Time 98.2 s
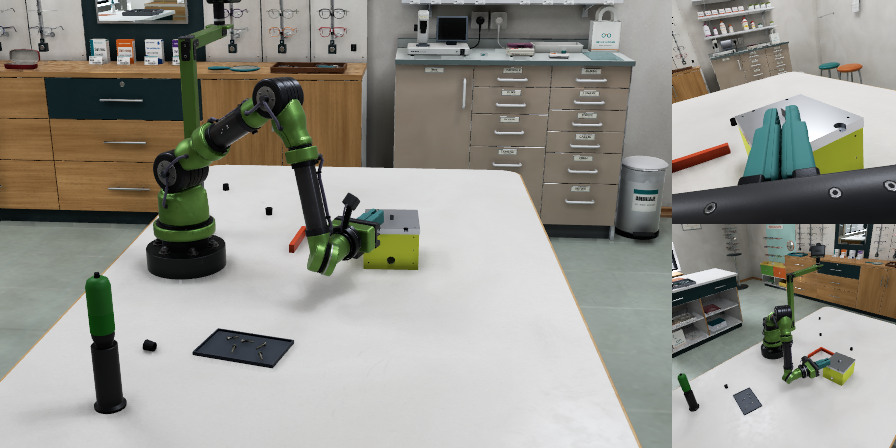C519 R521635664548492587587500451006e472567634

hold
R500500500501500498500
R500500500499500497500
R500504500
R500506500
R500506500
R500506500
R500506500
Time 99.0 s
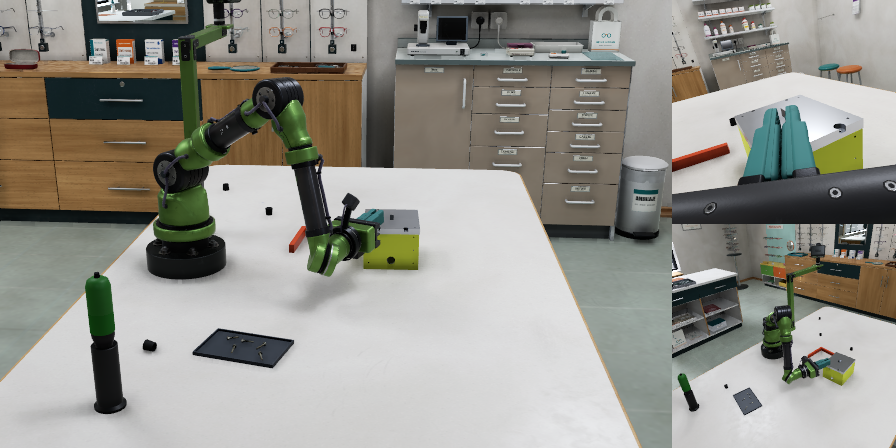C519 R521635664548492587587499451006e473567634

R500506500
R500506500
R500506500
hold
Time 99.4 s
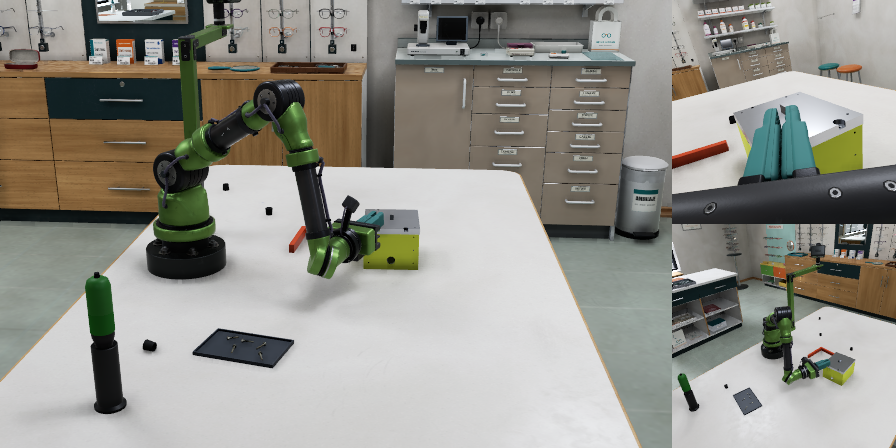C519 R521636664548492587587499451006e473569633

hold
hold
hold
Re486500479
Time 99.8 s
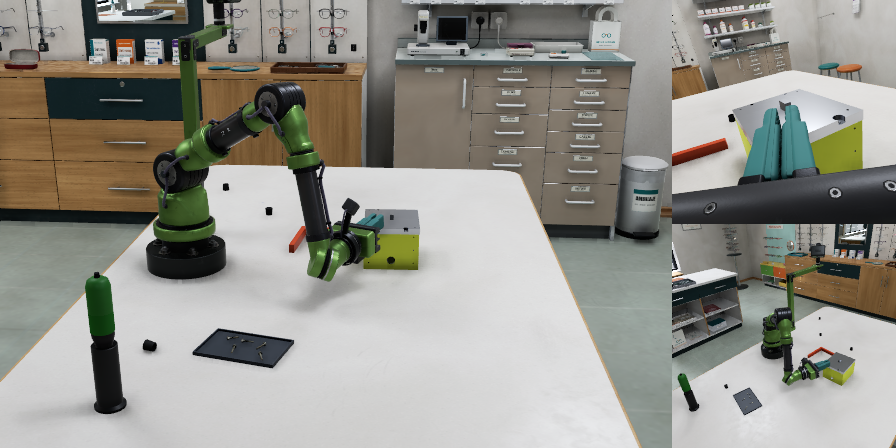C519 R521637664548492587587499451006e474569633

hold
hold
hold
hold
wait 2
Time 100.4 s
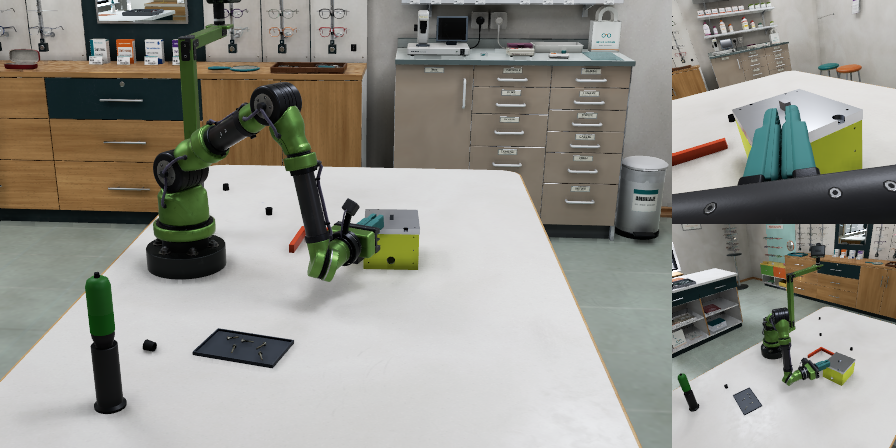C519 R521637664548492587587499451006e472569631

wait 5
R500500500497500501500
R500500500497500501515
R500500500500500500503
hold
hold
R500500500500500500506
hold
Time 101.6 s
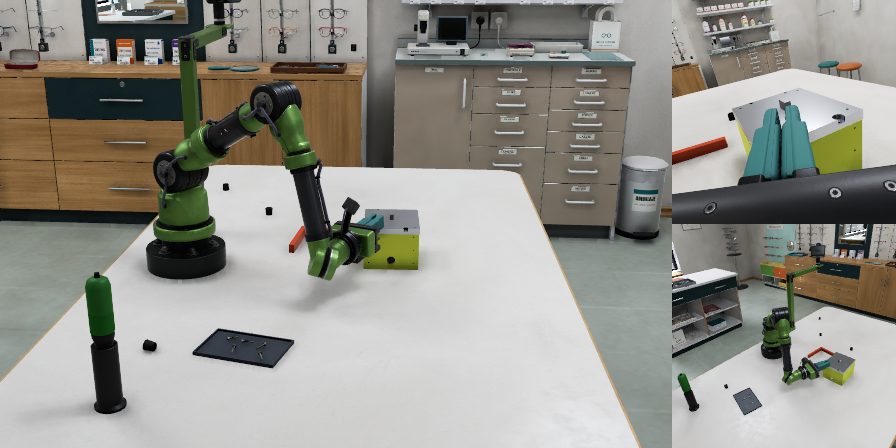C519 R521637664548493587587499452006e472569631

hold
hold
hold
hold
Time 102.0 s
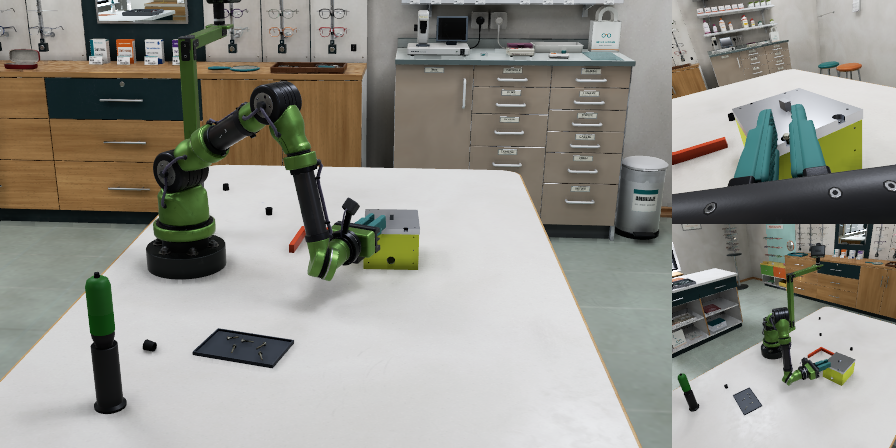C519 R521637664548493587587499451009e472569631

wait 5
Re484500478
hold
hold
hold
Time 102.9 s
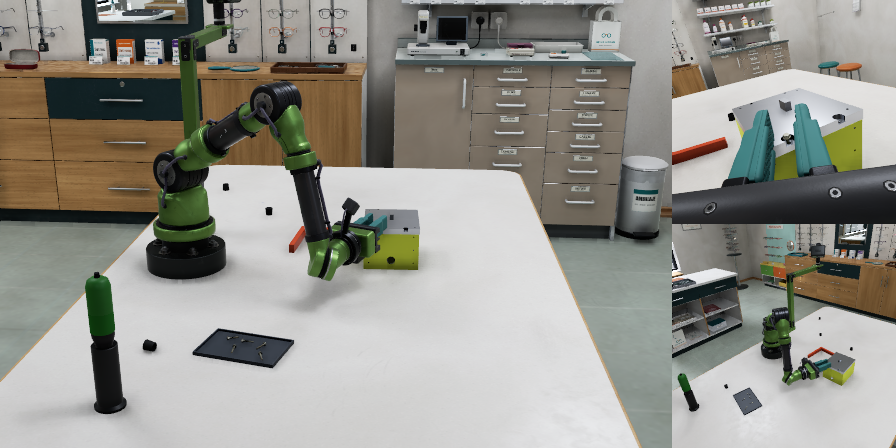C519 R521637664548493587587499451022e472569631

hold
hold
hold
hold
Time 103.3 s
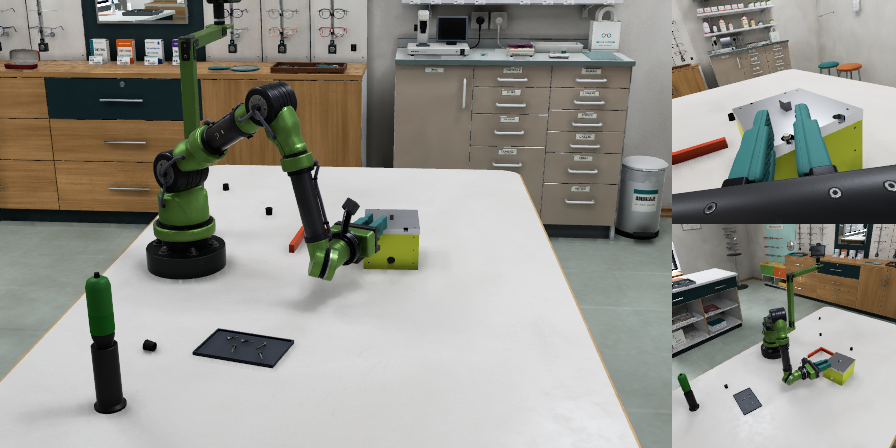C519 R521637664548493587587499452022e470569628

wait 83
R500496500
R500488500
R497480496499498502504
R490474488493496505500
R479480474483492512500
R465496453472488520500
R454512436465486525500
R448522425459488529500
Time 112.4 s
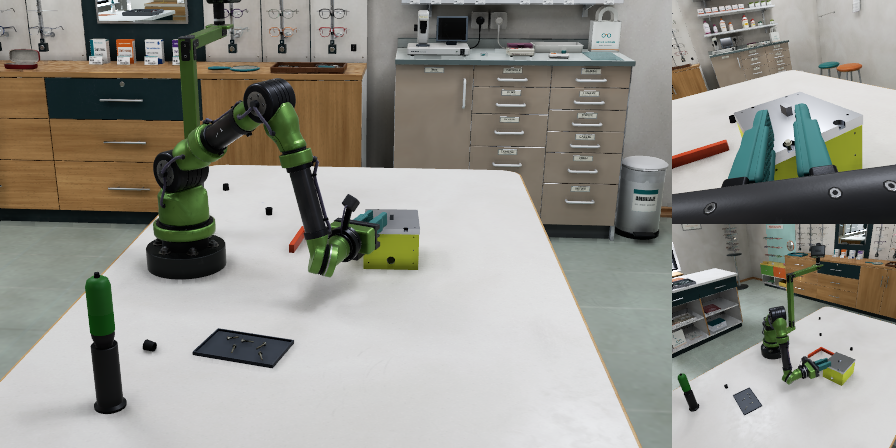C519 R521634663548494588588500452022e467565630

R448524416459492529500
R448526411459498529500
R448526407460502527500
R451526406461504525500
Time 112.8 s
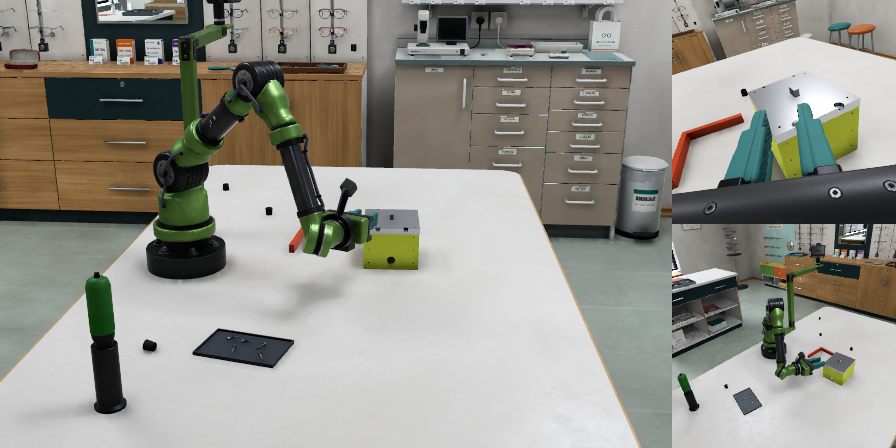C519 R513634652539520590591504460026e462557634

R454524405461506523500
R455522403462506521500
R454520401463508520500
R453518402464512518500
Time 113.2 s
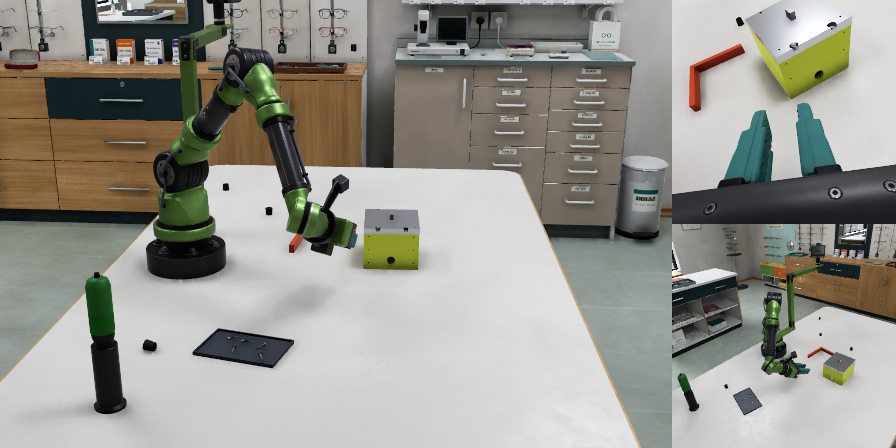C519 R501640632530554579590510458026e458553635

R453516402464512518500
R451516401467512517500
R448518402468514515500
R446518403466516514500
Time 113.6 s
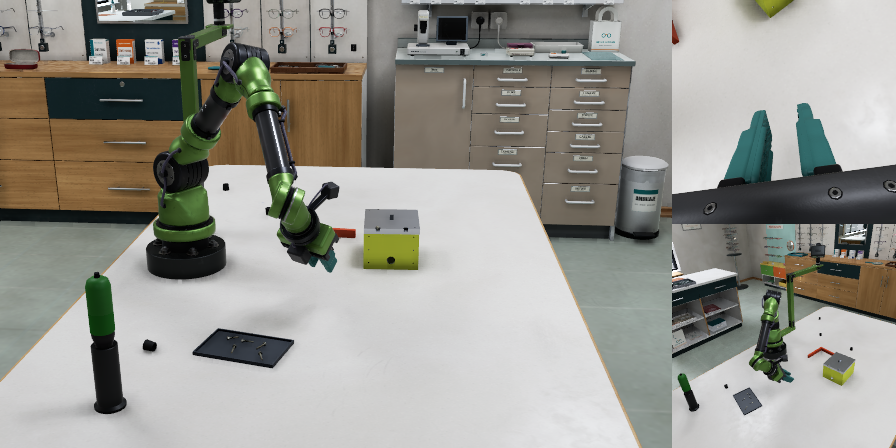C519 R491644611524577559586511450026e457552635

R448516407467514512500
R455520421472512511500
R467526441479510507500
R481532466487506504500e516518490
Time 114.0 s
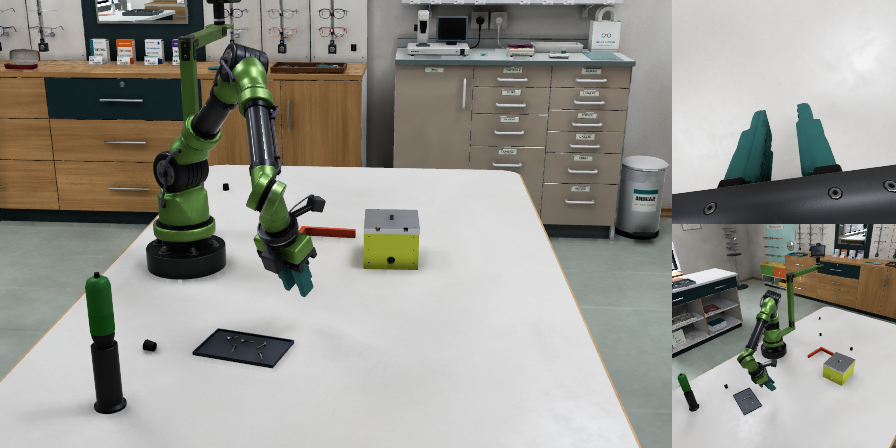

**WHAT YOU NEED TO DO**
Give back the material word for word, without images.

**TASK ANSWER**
Time 98.2 s
C519 R521635664548492587587500451006e472567634

hold
R500500500501500498500
R500500500499500497500
R500504500
R500506500
R500506500
R500506500
R500506500
Time 99.0 s
C519 R521635664548492587587499451006e473567634

R500506500
R500506500
R500506500
hold
Time 99.4 s
C519 R521636664548492587587499451006e473569633

hold
hold
hold
Re486500479
Time 99.8 s
C519 R521637664548492587587499451006e474569633

hold
hold
hold
hold
wait 2
Time 100.4 s
C519 R521637664548492587587499451006e472569631

wait 5
R500500500497500501500
R500500500497500501515
R500500500500500500503
hold
hold
R500500500500500500506
hold
Time 101.6 s
C519 R521637664548493587587499452006e472569631

hold
hold
hold
hold
Time 102.0 s
C519 R521637664548493587587499451009e472569631

wait 5
Re484500478
hold
hold
hold
Time 102.9 s
C519 R521637664548493587587499451022e472569631

hold
hold
hold
hold
Time 103.3 s
C519 R521637664548493587587499452022e470569628

wait 83
R500496500
R500488500
R497480496499498502504
R490474488493496505500
R479480474483492512500
R465496453472488520500
R454512436465486525500
R448522425459488529500
Time 112.4 s
C519 R521634663548494588588500452022e467565630

R448524416459492529500
R448526411459498529500
R448526407460502527500
R451526406461504525500
Time 112.8 s
C519 R513634652539520590591504460026e462557634

R454524405461506523500
R455522403462506521500
R454520401463508520500
R453518402464512518500
Time 113.2 s
C519 R501640632530554579590510458026e458553635

R453516402464512518500
R451516401467512517500
R448518402468514515500
R446518403466516514500
Time 113.6 s
C519 R491644611524577559586511450026e457552635

R448516407467514512500
R455520421472512511500
R467526441479510507500
R481532466487506504500e516518490
Time 114.0 s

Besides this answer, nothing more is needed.